A linha férrea que parte da estação Joana Bezerra rumo à Estação Ferroviária Central tem cerca de 1,4km de extensão (veja imagem ao lado). É possível perceber que, além dos fundos das empresas instaladas na rua Imperial, considerada em estado de abandono, as únicas construções residenciais próximas à ferrovia são favelas e palafitas, a cujos moradores, juntamente com os da comunidade dos Coelhos, do outro lado do rio, foram prometidos conjuntos habitacionais que estão em construção nos locais indicados acima. Como é possível perceber, os conjuntos ficarão ao lado da linha férrea, que permanece como fator de insalubridade e barreira segregadora para as famílias que ali viverão.


Veículo Leve sobre Trilhos (VLT).
Diante desse problema, pergunto se é indispensável que perdure a linha Joana Bezerra-Estação Central. Creio que não. Em primeiro lugar, o Terminal de Joana Bezerra permite que o passageiro troque o meio de transporte sem ônus adicional, de modo que, extinto o trecho ferrovia, a alternativa mais fácil é utilizar um ônibus para seguir viagem até o centro da cidade. Outras opções para substituir o metrô de superfície são o Veículo Leve sobre Trilhos (VLT) e o metrô subterrâneo (mais caro, mas não impossível).

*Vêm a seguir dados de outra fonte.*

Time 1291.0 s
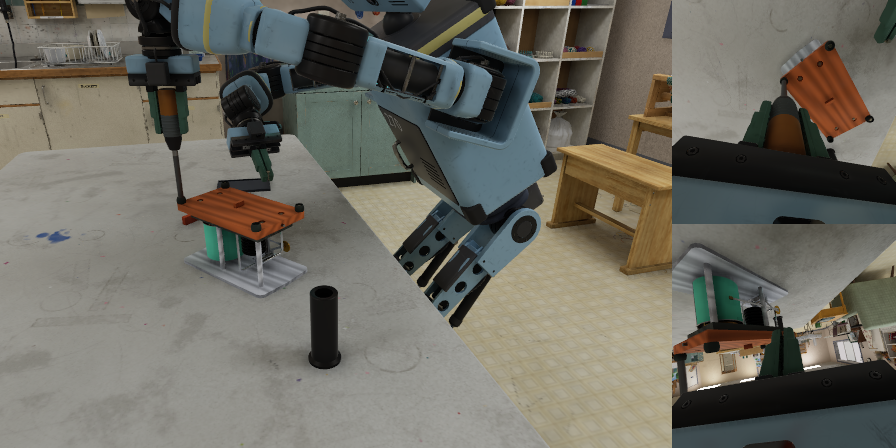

Em segundo lugar, o edifício antigo da Estação Central pode e deve ser conservado como o Museu do Trem, que já funciona no local. Suas demais instalações e seus trilhos, no entanto, ocupam muito espaço do centro da cidade e isolam aquela margem do Capibaribe do resto do bairro de São José, obstruindo seu potencial urbanístico.
 
Em terceiro lugar, a valorização do centro com o Pólo Jurídico e uma urbanização adequada (e não a segregação urbana proposta pelo Novo Recife), combinada com o Porto Novo, o Porto Digital e o funcionalismo público no Recife Antigo, deve gerar novas demandas viárias. Tendo em vista que as famílias que vivem entre o rio e a ferrovia serão transferidas para conjuntos habitacionais, é possível vislumbrar uma ligação da Beira Rio em Joana Bezerra com a Avenida Rio Capibaribe em São José, até a Ponte Velha.
Estação Central, Secretaria de Defesa Social 
e Casa da Cultura.
Novo prédio da SDS na Rua Seis.

Uma avenida Beira Rio continuada de Joana Bezerra a São José seria mais uma opção não só para o trânsito, mas também de espaço para edifícios comerciais, residenciais e até de prédios governamentais. Se a Secretaria de Defesa Social terá sua sede ali (como se vê no Google Street View), outros órgãos públicos poderiam mudar-se para a área tornada disponível pela extinção da via férrea e a planejada transferência da comunidade de Vila Brasil para o conjunto próximo ao Fórum Rodolfo Aureliano. Uma alternativa à transferência, se não fosse de interesse da comunidade, seria promover a urbanização das favelas margem do rio com habitação popular, semelhante ao que foi feito na Ilha de Deus.

Intervenções como essas podem não só gerar emprego e estimular a economia local durante e após a fase de implantação, mas melhorar a qualidade de vida na ilha de Antônio Vaz e na cidade do Recife. Para isso, é preciso observar princípios elementares do bom urbanismo: privilegiar os espaços públicos, preservar o patrimônio histórico e cultural e garantir os direitos da população.